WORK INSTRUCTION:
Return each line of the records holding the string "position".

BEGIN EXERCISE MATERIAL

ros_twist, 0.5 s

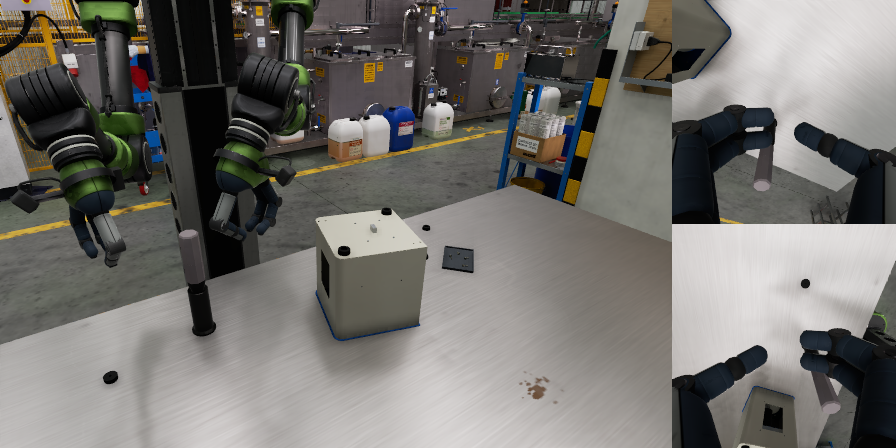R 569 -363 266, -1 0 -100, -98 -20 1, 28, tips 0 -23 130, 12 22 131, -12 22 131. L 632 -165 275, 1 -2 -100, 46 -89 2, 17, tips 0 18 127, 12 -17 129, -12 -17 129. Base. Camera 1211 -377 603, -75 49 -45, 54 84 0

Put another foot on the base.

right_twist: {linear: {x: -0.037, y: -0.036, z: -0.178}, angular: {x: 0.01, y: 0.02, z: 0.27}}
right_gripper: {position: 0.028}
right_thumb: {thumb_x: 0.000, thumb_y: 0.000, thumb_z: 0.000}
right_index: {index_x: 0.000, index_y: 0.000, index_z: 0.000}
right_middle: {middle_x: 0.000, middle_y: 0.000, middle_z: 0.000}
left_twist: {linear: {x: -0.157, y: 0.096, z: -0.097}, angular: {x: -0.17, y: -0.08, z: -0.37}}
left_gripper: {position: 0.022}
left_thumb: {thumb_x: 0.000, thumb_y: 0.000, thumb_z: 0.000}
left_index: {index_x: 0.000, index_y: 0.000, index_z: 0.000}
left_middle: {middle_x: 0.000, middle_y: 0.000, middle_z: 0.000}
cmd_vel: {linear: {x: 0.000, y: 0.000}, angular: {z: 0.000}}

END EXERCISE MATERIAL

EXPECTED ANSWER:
right_gripper: {position: 0.028}
left_gripper: {position: 0.022}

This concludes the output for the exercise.